Macheath: It was a name synonymous with death, a name synonymous with evil. The likes of Genghis Khan, Fuhrer Hitler, and President Kennard[i] were no match. Satan was a dilettante, clutching at Macheath’s shoelaces, licking his soles, flailing at his coat tails but missing. But what had he done? What had this man done to engender such universal contempt? None knew. Some say he had massacred millions in the war. Others say he had raped even more. And still more contended that he slept with animals and dagos, and that was a crime that not even the anarchists could forgive.

The arbiter climbed down off the table and sunk down into his chair.

“And the Captain is still in your care?” he whispered, wishing to return to business and forget this whole matter of names.

“He is safe. He is working for us. And our business has never been doing better,” the suit answered.

“You know, this blonde Kaspar[ii]… He will stop at nothing to find him, now that he is so close,” the arbiter began trembling. The alcohol, and the dare, had gotten to him.

“Let him try,” the suit answered calmly, twisting his fat, jowly lips into a smile.
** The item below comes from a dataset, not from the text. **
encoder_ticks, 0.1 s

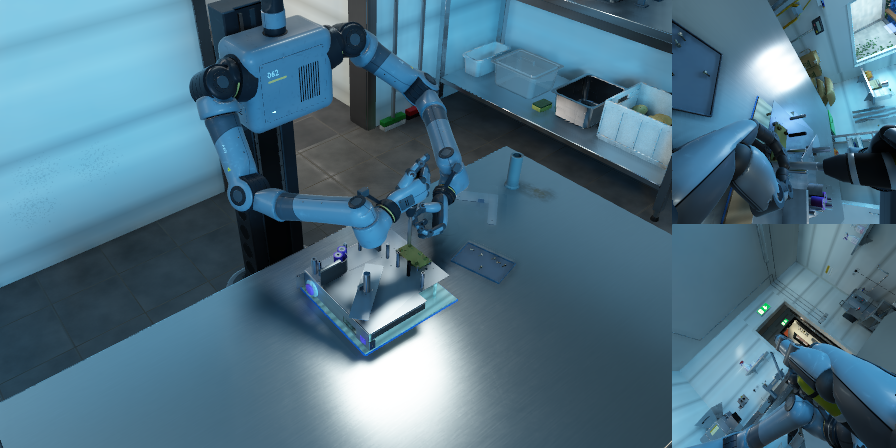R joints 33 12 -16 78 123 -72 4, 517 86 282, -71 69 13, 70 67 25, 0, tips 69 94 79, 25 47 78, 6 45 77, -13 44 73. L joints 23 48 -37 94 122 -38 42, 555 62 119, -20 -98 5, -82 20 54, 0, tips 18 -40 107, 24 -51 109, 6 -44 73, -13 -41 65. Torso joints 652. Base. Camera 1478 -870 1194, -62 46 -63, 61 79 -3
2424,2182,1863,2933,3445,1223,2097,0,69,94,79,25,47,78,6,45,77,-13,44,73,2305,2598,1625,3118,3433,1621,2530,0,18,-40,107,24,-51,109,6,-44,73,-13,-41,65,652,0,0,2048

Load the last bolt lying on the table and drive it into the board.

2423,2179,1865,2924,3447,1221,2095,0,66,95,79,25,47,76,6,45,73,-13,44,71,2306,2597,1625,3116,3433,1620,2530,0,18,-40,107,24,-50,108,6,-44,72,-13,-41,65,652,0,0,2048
“It’d be best not to underestimate the arbiter, nor our good captain, for that matter. You don’t control him, don’t think or a moment that you do… but wait,” the arbiter relaxed and even began to chuckle, morbidly, as if discovering the punch-line to gallows joke. “Don’t tell me you were that foolish… to think that you could use him! Bah! You suits really are all the same! And to think I was worried that I was in over my head. Really, it is nothing compared to the whirlpool you yourself have unwittingly jumped into, with your boss and your organization plunging head-first soon after!”
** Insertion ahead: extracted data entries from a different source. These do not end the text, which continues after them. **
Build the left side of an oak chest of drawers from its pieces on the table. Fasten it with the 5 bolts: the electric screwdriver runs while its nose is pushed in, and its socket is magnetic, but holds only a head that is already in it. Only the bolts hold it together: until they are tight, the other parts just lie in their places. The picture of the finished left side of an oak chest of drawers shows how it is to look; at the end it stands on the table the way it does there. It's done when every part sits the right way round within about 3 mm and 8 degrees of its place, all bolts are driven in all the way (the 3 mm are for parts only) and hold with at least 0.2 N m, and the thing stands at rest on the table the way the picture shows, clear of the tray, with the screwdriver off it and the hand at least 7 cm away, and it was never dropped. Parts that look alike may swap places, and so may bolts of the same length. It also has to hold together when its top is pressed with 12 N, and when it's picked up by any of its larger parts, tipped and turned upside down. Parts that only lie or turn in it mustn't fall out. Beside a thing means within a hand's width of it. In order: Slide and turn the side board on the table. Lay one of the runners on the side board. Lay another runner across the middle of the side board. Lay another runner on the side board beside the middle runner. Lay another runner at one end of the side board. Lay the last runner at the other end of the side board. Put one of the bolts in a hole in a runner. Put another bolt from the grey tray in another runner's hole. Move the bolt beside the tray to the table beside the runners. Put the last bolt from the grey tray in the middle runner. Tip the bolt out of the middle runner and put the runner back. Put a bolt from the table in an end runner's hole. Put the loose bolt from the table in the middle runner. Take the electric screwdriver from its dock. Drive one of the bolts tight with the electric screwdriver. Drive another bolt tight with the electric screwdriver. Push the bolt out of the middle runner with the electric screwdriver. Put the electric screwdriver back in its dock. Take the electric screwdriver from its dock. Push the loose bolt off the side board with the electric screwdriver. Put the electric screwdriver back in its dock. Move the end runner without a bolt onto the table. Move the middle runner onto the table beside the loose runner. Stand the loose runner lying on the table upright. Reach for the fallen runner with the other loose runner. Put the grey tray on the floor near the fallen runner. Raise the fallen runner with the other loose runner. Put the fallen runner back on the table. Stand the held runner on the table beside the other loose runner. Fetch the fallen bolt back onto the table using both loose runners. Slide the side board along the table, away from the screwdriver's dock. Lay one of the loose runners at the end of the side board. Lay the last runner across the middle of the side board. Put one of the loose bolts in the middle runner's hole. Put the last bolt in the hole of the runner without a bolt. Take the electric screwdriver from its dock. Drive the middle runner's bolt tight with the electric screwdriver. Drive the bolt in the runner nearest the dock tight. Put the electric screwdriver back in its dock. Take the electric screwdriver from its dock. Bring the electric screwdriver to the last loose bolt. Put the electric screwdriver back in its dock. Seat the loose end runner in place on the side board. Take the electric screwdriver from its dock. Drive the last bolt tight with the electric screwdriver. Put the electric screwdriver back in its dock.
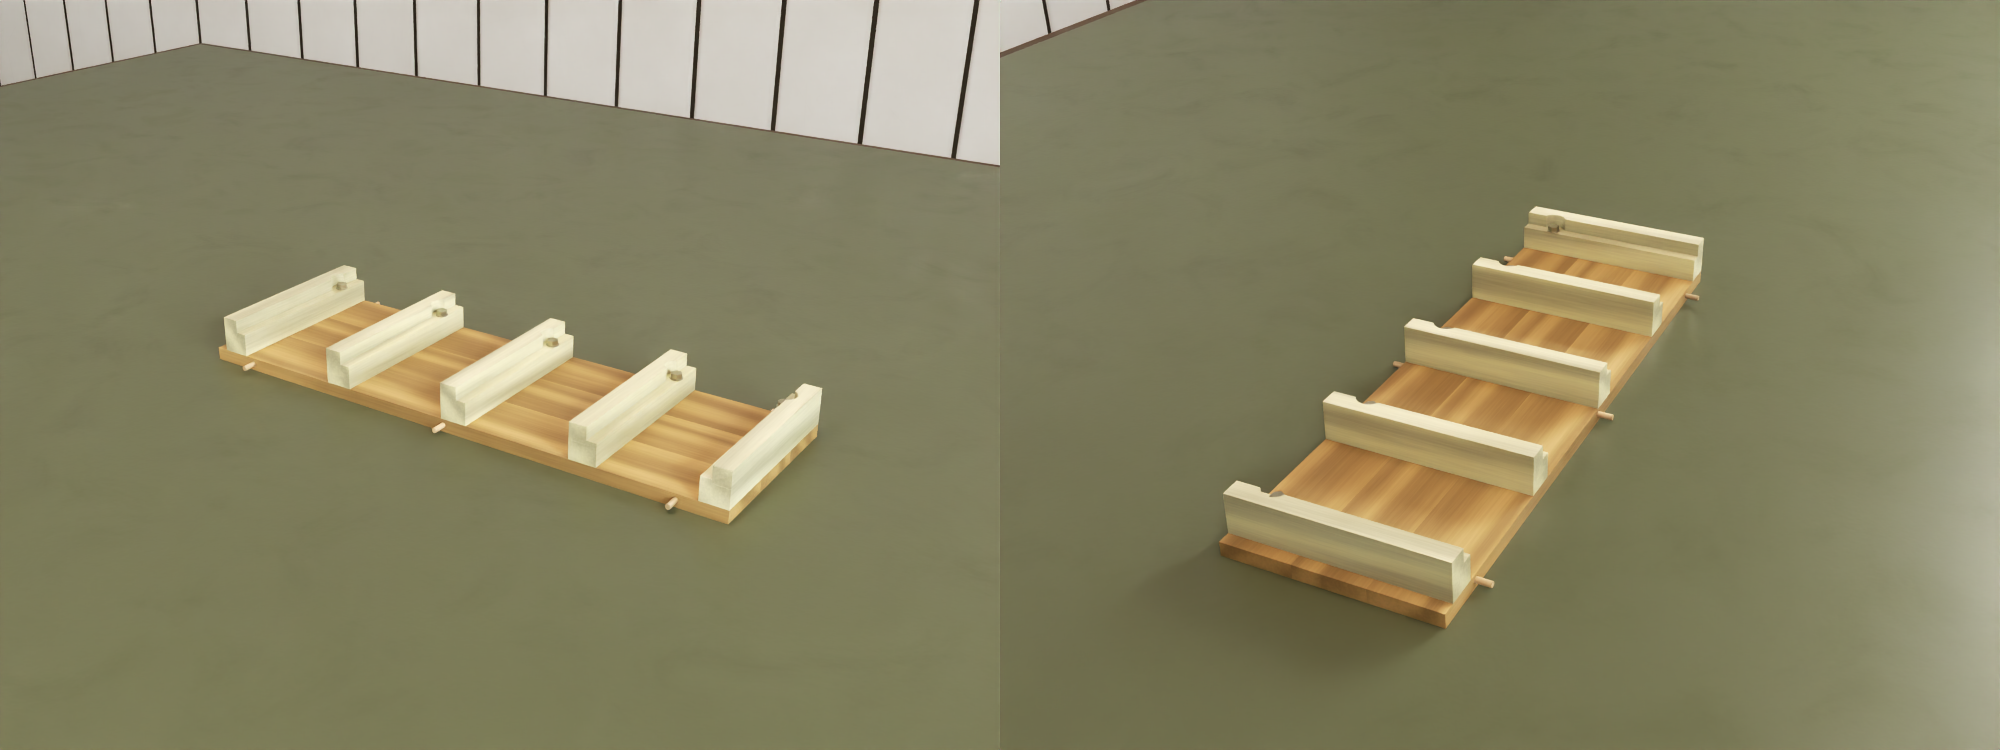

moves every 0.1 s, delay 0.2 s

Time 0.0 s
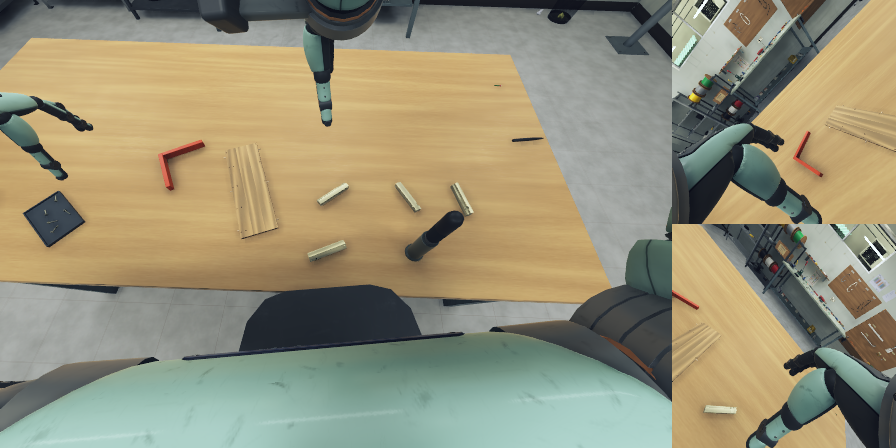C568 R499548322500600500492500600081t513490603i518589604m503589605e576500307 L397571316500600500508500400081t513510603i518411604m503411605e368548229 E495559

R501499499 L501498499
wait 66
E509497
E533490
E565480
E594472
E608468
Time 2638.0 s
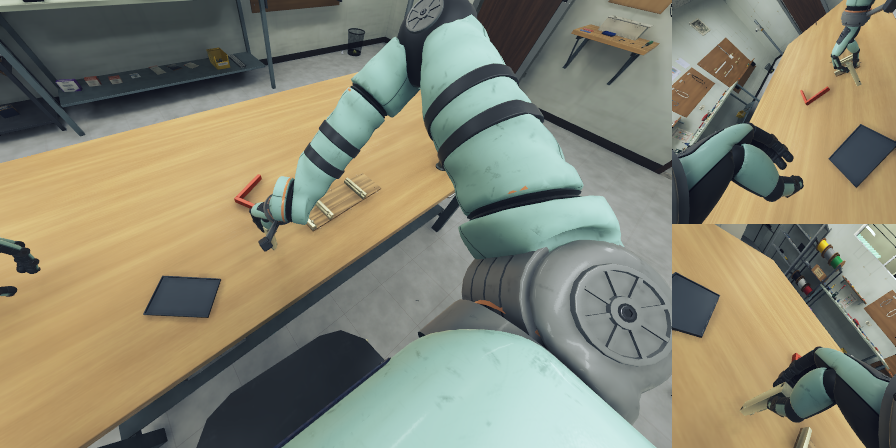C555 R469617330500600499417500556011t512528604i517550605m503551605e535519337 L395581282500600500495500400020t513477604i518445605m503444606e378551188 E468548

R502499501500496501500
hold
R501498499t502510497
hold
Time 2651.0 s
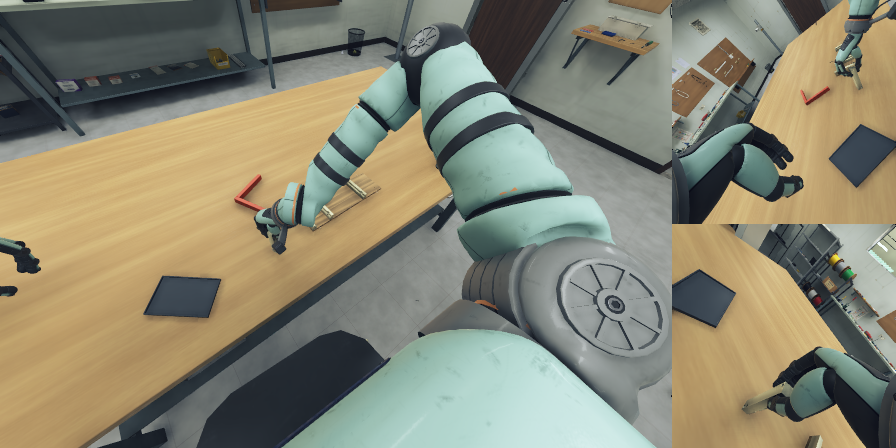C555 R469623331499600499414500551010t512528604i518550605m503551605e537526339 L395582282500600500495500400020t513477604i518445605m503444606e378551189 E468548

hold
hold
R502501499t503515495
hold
“Control him? Use him? Of course not! How outrageous, good arbiter. But he’s like a nuclear reactor, that monster. We can harness that man’s work ethic, his rage, his discontent for our betterment!”

“So confident! Yet how would you know! You’re just a suit. Suit number 71 or other. You haven’t even seen his face!

“You’re right. But there’s someone in our service who has. He keeps our captain on a tight leash, lets him piss on fire hydrants, takes him on walks, feeds him… hell, he even gave him a doll to hump! Hah! Well I’ll be seeing that man later today, and so will you!”

Suddenly, the suit turned pale. His eyes darted back and forth, and he began to hunch in the chair that he once commanded with an upright, confident frame.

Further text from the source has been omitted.